左側の写真は、手前に二階建ての木造家屋と奥に染工場が写っており、手前の空き地で、星川で洗った反物を天日干をしている様子が写っています。右側の写真は、大きな桶と男性が三人写っており、説明文にあるとおり水洗場と思われます。小屋の奥は木が生い茂っており、現在の星渓園の玉の池と思われます(清水染工場の位置はこちら)。

清水染工場は、明治22年、清水奥太郎が松山町より熊谷町鎌倉町に移転し、染色業を開業し、染色業の基礎を固めました。2代目平次は、大正2年に熊谷町町会議員に当選し、熊谷染色組合長として業界の発展に尽力しています。
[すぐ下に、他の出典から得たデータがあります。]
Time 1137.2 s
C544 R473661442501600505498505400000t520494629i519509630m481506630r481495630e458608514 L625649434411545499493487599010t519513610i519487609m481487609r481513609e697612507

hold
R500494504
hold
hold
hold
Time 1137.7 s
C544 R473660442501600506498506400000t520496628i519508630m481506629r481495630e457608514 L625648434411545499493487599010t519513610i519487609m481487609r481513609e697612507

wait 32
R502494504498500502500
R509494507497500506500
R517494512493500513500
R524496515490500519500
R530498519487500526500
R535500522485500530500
3代目好一は、文化町内に新工場を新設し、清水染工場として、業界のトップを占めるに至っています。昭和17年には熊谷市市議会議員に選出されています。清水家3代にわたる業界の推進指導により、熊谷の染色工業は「熊谷染め」として全国的に有名となり、地場産業としての価値を高めるに至りました。

絵葉書には、1906年(明治39)発行の、1銭5厘紫の「菊切手」が貼られ、消印は熊谷局の大正12年1月6日の消印が押されています。